Нет. Наверное, не обман. Все это было. По-настоящему. Но теперь умерло.
Осталась только скорбь.
Мы возвращаемся в отель. Она держит меня за руку. Вечер жаркий, душный. Чувствую я себя, как перед боем — то же нервное напряжение, тот же страх. Не понимаю, смогу ли я и дальше ее любить. Сейчас, кажется, я ее ненавижу. И ее, и самого себя. Случилось что-то ужасное, все пошло наперекосяк, и помоги мне Бог, если я знаю, что делать дальше.
Алике
Однажды в Нью-Йорке я познакомилась с женщиной, которая коллекционировала старинные пишущие машинки. Она как раз купила машинку, произведенную, как гласила гравировка с нижней стороны, в 1942 году в Германии.
— Как вы думаете, — спросила она у меня, — что за бумаги на ней печатались? Что мне лучше всего с ней сделать?
И я ответила:
— Вставьте лист и напечатайте: «Мы все еще здесь».

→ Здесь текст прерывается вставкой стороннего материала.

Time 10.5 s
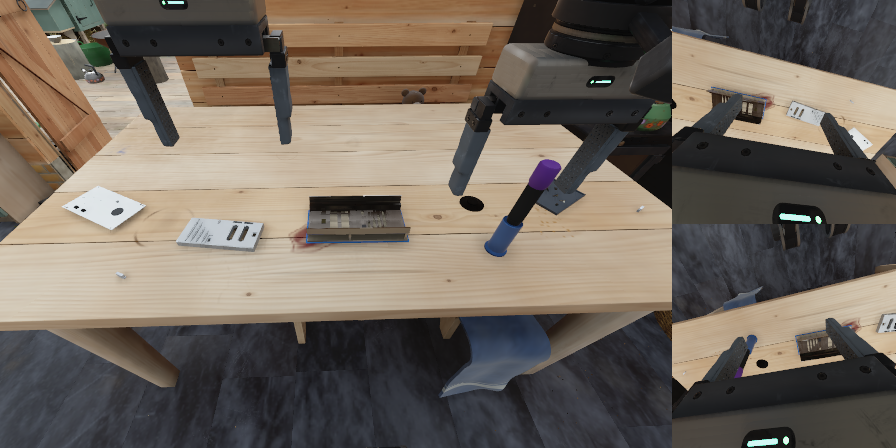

Поезд несет меня в Германию. По железному пути, под перестук колес. Как ни барахтаешься, рано или поздно приходится сдаться: вот я и еду в Германию, по следам матери-эмигрантки. Не первый раз я окажусь в этой стране: здесь проходили две академические конференции, одна из прошлой жизни, другая — из настоящей: на одну меня пригласили как социолога, на другую — как собирательницу средств для воскрешения былого, но никогда еще я не ехала сюда поездом. Как мама — только в обратную сторону. Путешествие в прошлое проходит с комфортом, в купе первого класса. В вагоне-ресторане я ем отбивную и картофельный салат, мне подают рейнское вино. У меня есть все, что мне нужно, а за окном мелькают сельские пейзажи, холмы, долины, лошади, коровы, овцы, фермы, поля. Никогда не умела описывать сельские пейзажи — даже по-английски, не говоря уж о любом другом языке. С собою у меня немецкая грамматика и словарь. Я говорю по-немецки: учила немецкий в школе, несколько раз с тех пор его использовала, начав новую карьеру, кончила языковой курс в «Берлиц». Вертятся колеса, и каждый поворот приближает меня к Германии.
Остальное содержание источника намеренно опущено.